24.3 Simple Demonstrations

polarMap() is demonstrated in Figure 24.1. Try clicking on each of the markers to see which sites they correspond to.

polarMap(
  polar_data,
  pollutant = "nox",
  latitude = "lat",
  longitude = "lon",
  popup = "site"
)

Figure 24.1: A demonstration of polarMap().

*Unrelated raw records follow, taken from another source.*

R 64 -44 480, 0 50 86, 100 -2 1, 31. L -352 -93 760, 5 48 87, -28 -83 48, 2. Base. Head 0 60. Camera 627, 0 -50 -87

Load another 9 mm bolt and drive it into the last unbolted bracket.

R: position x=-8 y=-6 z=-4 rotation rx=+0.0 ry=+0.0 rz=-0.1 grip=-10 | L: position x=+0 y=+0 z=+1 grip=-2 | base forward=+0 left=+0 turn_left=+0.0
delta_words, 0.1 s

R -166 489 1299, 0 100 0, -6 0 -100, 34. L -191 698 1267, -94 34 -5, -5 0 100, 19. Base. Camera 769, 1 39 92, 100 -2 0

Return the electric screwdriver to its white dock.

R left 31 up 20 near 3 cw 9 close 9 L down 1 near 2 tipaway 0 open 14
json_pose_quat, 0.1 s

Another example, this time using annulusMap(), is given in Figure 24.2. Note that this time there are two different pollutants plotted, which can be swapped between using the layer control menu. openairmaps automatically deals with subscripts in common pollutant names.

annulusMap(
  polar_data,
  pollutant = c("nox", "no2"), 
  provider = "CartoDB.Positron",
  latitude = "lat",
  longitude = "lon"
)

Figure 24.2: A more complex demonstration, this time using annulusMap().

24.4 Colour Scales

Figure 24.1 could be described as using polarMap() in a “qualitative” mode — each site is using its own colour scale, so they cannot be easily compared quantitatively. There are two ways to use polarMap() in a more “quantitative” way:

1. Use the appropriate “scale” argument to set a colour scale that all markers will share. For polarMap() (and annulusMap()) this is the “limits” argument, which works the same way as in polarPlot() (and annulusPlot()). In fact, all of the “scales” arguments shown in Table 24.2 work in the exact same way as their corresponding openair function. Setting a shared scale will draw an easy-to-read shared legend, which can be disabled using the draw.legend argument.

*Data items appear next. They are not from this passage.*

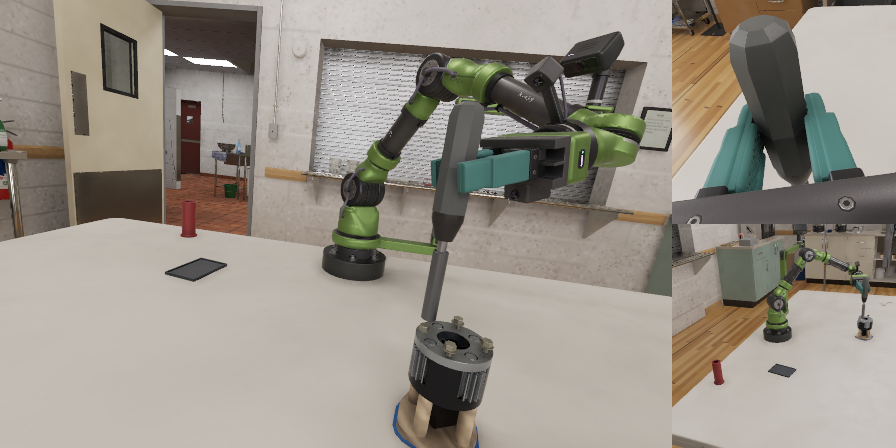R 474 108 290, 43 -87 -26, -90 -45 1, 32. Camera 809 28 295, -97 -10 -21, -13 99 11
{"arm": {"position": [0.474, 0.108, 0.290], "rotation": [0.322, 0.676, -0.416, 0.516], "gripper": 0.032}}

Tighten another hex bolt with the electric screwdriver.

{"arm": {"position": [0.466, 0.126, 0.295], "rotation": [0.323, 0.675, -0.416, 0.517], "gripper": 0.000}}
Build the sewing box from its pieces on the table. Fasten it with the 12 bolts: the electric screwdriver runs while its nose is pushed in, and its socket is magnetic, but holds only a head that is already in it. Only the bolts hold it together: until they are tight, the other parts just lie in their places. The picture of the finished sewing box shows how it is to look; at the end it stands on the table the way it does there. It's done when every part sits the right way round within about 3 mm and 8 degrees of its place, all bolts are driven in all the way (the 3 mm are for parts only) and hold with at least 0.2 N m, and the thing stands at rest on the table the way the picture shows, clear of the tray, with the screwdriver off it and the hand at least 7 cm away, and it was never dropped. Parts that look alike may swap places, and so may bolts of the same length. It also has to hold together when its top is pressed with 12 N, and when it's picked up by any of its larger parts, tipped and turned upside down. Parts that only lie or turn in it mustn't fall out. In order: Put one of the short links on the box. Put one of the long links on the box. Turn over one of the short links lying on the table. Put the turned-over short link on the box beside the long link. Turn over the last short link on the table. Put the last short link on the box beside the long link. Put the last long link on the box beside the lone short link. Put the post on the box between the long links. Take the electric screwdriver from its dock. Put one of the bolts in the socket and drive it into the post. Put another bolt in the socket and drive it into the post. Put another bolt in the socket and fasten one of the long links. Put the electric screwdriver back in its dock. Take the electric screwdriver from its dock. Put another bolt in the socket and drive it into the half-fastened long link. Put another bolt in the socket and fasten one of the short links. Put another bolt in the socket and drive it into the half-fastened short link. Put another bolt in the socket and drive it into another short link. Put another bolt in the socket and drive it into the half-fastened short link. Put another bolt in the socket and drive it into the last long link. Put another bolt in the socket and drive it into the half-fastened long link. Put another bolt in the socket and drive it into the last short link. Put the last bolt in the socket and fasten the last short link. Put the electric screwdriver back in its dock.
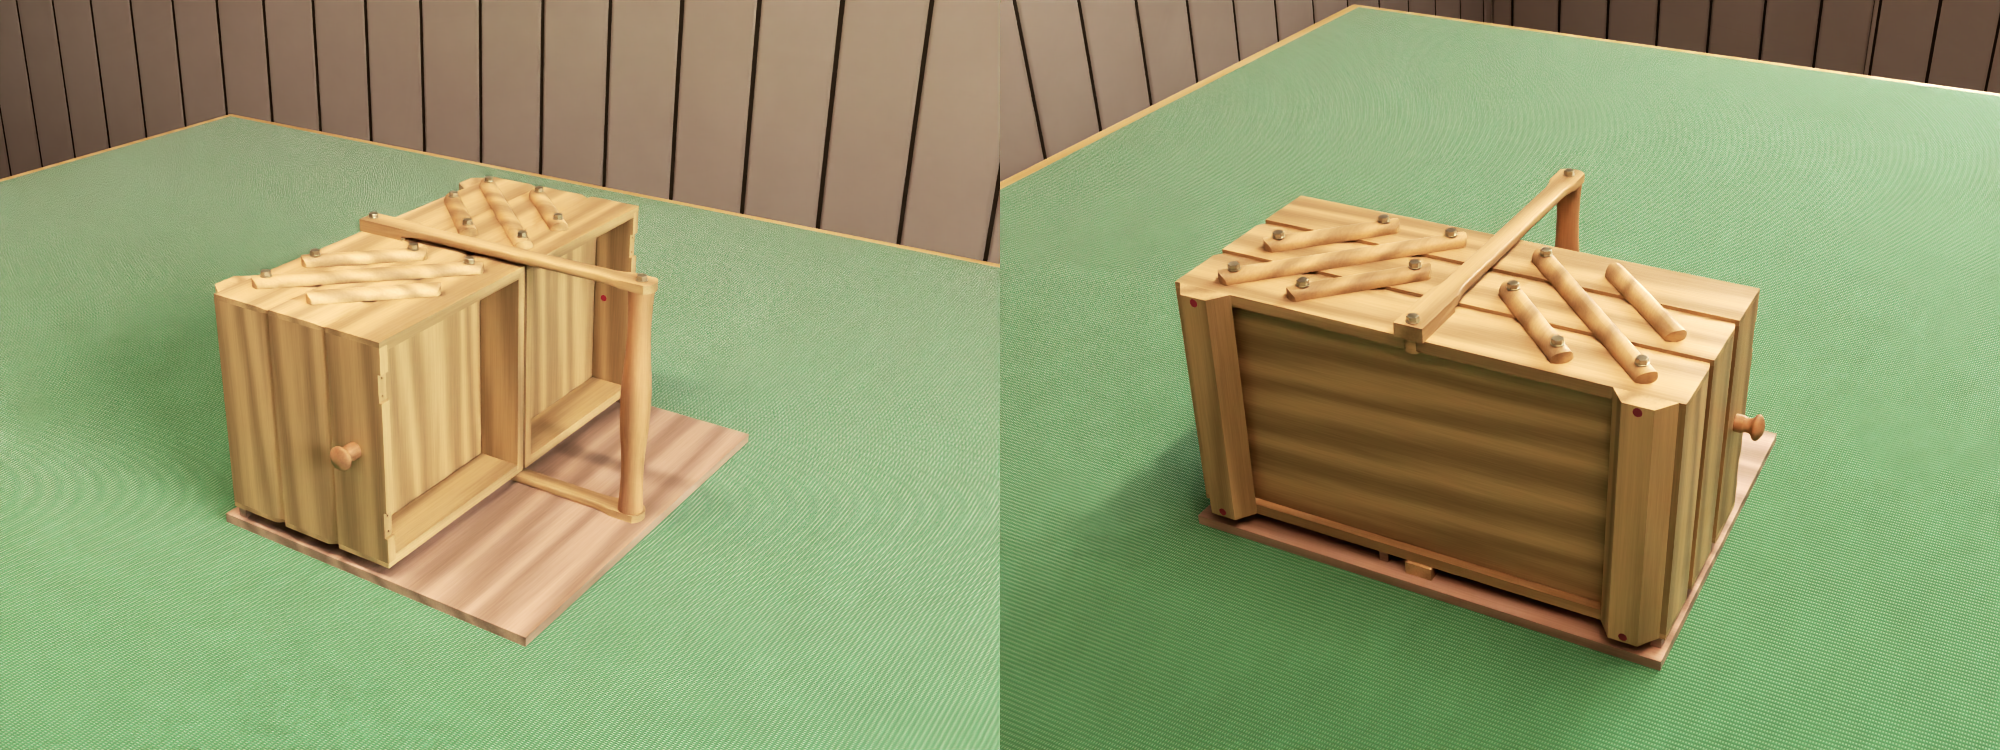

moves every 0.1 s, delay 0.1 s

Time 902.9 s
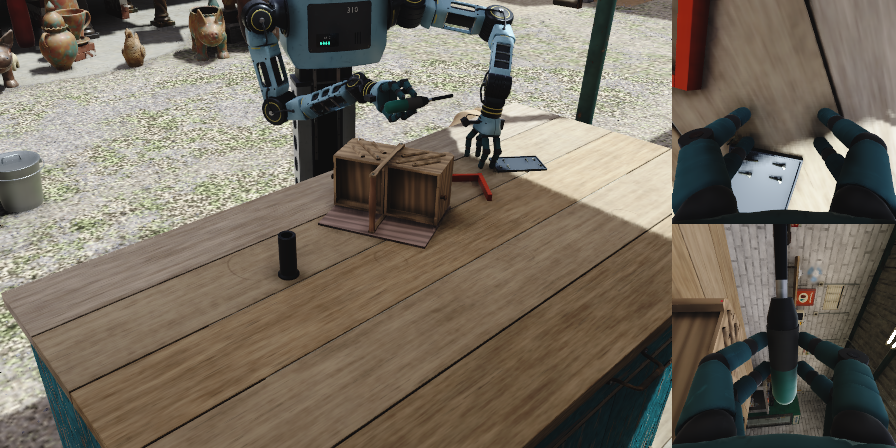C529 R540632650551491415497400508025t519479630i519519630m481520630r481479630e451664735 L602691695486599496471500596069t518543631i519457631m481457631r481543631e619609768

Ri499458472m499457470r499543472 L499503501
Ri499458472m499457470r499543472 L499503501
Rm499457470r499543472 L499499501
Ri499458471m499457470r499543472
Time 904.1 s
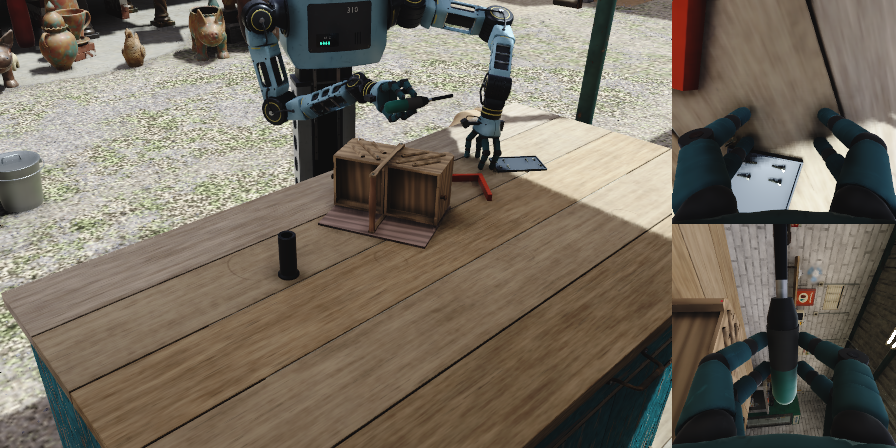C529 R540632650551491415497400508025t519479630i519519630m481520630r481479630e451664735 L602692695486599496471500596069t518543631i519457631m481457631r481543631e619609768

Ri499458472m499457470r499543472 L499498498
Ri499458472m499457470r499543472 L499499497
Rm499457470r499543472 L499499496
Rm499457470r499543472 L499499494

2. Set the key argument to be TRUE, which will draw the colour bar next to each individual marker. This may be advantageous if one site is much more polluted compared to another one, but the individual colour bars can be confusing and difficult to read depending on the chosen base map.

Shared Scale

polarMap(
  polar_data,
  pollutant = "nox",
  latitude = "lat",
  longitude = "lon",
  popup = "site",
  limits = c(0, 500)
)

Figure 24.3: A demonstration of polarMap() with a shared colour scale.

Distinct Scales

polarMap(
  polar_data,
  pollutant = "nox",
  latitude = "lat",
  longitude = "lon",
  popup = "site",
  key = TRUE
)

Figure 24.4: A demonstration of polarMap() with individual colour scales.

24.5 Use of type

Figure 24.5 uses percentileMap() and demonstrates how to use the “type” option to create a custom “layer control” menu and “label” and “popup” to label the markers, as well as passing on arguments to the equivalent openair function — in this case, passing the “intervals” argument to percentileRose() so that all of the markers are on the same radial axis.

percentileMap(
  polar_data,
  pollutant = "nox",
  type = "weekend",
  latitude = "lat",
  longitude = "lon", 
  provider = "Esri.WorldTopoMap",
  cols = "viridis",
  popup = "site",
  label = "site_type",
  intervals = c(0, 200, 400, 600, 800, 1000)
)

Figure 24.5: A demonstration of percentileMap() using the ‘type’ option and passing arguments to openair::percentileRose().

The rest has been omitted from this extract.